The reason for the brevity is that, as pointed out by previous reviewers, Landau derives mechanics from symmetry. Historically, it was long after the main bulk of mechanics was developed that Emmy Noether proved that symmetries underly every important quantity in physics. So instead of starting from concrete mechanical case-studies and generalising to the formal machinery of the Hamilton equations, Landau starts out from the most generic symmetry and dervies the mechanics. The 2nd laws of mechanics, for example, is derived as a consequence of the uniqueness of trajectories in the Lagragian. For some, this may seem too "mathematical" but in reality, it is a sign of sophisitication in physics if one can identify the underlying symmetries in a mechanical system. Thus this book represents the height of theoretical sophistication in that symmetries are used to derive so many physical results.

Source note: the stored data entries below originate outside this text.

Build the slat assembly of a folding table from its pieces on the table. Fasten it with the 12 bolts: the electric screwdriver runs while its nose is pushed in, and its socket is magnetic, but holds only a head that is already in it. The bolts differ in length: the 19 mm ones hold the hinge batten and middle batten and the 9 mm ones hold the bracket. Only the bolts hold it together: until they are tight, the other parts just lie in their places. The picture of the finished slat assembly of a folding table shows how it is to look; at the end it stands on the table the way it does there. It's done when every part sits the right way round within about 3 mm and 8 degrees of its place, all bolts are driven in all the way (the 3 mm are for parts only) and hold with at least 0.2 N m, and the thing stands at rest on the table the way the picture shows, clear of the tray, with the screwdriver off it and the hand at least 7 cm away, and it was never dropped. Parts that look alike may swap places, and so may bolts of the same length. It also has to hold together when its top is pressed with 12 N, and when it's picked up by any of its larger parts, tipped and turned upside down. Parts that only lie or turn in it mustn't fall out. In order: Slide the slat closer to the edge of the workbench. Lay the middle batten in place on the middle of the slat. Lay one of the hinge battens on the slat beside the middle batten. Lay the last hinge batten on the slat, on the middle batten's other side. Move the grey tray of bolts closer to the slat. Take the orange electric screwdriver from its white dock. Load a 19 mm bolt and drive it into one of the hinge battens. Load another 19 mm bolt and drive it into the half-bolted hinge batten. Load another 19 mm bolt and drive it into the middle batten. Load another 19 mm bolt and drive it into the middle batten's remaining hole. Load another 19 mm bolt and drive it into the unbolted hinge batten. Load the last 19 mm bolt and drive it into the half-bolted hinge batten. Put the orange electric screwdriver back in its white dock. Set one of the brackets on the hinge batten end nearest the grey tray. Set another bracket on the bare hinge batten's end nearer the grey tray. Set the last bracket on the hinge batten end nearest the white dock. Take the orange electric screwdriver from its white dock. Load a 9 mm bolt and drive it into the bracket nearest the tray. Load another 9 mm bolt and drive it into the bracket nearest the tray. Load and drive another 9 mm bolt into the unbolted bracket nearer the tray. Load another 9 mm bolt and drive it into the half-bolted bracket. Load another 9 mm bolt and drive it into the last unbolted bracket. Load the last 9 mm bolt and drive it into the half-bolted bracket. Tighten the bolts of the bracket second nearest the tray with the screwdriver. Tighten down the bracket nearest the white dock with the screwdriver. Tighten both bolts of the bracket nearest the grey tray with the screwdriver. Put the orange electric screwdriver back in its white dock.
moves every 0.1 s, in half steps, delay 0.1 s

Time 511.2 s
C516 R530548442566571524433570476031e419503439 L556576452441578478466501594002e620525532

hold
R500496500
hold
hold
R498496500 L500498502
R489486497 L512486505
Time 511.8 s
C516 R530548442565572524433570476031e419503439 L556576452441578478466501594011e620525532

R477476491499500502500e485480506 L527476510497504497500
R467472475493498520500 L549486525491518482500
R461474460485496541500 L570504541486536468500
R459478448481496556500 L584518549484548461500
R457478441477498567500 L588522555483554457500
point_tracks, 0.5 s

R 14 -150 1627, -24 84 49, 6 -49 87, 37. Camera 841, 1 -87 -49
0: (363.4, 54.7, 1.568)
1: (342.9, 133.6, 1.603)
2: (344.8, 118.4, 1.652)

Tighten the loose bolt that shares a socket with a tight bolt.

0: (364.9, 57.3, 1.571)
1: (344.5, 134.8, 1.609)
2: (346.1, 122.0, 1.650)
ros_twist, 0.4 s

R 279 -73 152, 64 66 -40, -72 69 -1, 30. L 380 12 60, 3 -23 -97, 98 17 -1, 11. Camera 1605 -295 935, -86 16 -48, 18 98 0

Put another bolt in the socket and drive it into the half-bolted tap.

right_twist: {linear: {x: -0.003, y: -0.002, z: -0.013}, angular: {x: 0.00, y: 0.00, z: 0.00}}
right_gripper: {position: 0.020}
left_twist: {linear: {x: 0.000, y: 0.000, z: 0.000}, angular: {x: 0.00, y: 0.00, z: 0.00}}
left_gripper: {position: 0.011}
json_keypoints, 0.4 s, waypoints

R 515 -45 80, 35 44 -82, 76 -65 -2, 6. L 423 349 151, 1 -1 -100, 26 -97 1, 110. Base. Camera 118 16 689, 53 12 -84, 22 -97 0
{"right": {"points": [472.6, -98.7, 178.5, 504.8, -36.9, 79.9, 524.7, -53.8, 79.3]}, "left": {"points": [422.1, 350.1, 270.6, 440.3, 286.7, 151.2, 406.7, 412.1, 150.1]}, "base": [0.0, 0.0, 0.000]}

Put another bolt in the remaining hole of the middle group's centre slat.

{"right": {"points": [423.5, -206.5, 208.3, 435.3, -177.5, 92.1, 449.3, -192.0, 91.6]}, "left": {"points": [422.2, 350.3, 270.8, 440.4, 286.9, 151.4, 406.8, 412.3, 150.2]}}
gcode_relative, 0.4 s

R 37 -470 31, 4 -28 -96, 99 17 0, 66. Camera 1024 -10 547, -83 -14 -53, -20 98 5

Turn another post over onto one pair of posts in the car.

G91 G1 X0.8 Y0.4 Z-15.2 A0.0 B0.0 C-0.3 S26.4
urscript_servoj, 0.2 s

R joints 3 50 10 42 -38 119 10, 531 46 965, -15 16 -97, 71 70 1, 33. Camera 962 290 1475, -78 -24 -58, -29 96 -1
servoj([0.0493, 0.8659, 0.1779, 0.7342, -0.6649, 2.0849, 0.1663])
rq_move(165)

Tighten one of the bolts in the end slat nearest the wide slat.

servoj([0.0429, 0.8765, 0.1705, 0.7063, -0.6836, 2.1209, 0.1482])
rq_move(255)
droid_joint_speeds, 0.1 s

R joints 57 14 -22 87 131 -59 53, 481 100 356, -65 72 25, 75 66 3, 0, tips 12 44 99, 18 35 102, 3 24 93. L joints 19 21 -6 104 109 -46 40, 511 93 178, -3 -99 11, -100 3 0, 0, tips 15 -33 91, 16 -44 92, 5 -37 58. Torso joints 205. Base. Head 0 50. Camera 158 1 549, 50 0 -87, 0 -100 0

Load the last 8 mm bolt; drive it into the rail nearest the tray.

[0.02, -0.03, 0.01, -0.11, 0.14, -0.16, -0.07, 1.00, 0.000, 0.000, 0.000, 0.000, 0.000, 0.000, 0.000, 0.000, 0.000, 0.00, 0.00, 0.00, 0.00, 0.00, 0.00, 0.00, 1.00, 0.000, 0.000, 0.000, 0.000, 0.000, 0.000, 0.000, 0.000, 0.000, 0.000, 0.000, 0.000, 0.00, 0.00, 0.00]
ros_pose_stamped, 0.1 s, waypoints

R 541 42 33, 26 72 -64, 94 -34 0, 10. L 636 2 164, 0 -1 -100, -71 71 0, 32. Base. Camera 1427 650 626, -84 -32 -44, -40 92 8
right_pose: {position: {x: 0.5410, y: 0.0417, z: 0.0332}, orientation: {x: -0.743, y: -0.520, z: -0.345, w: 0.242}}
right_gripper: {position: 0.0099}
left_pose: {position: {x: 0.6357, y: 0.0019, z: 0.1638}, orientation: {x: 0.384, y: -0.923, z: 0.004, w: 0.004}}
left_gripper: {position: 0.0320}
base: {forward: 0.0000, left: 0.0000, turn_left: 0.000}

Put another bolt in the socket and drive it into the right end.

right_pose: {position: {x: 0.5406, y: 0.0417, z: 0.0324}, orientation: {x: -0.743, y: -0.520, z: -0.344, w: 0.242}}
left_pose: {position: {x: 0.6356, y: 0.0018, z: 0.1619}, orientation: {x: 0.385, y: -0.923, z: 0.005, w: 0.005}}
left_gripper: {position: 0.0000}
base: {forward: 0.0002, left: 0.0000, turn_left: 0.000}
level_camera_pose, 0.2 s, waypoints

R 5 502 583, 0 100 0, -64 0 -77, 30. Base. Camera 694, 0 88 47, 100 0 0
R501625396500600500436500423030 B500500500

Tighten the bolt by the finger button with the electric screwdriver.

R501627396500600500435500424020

The difficulty with this approach, and the reason why this book is not a beginner's book, is that to the follow symmetric arguments, one really has to have already mastered vector calculus. Ideally, you should be able to transform coordinate in your sleep, perform integrals without missing a beat, whether they be line, area, or path, and differentiate functions in many dimensions. The arguments are not sloppy, as some have claimed - it only seems so if you have not mastered vector calculus.

Tradition says that in Plato's academy was engraved the phrase, "Let no one ignorant of geometry enter here", so should the modern theoretical physicist, with Landau's bible in hand, march under the arches engraved with the words "Let no one ignorant of symmetry enter here".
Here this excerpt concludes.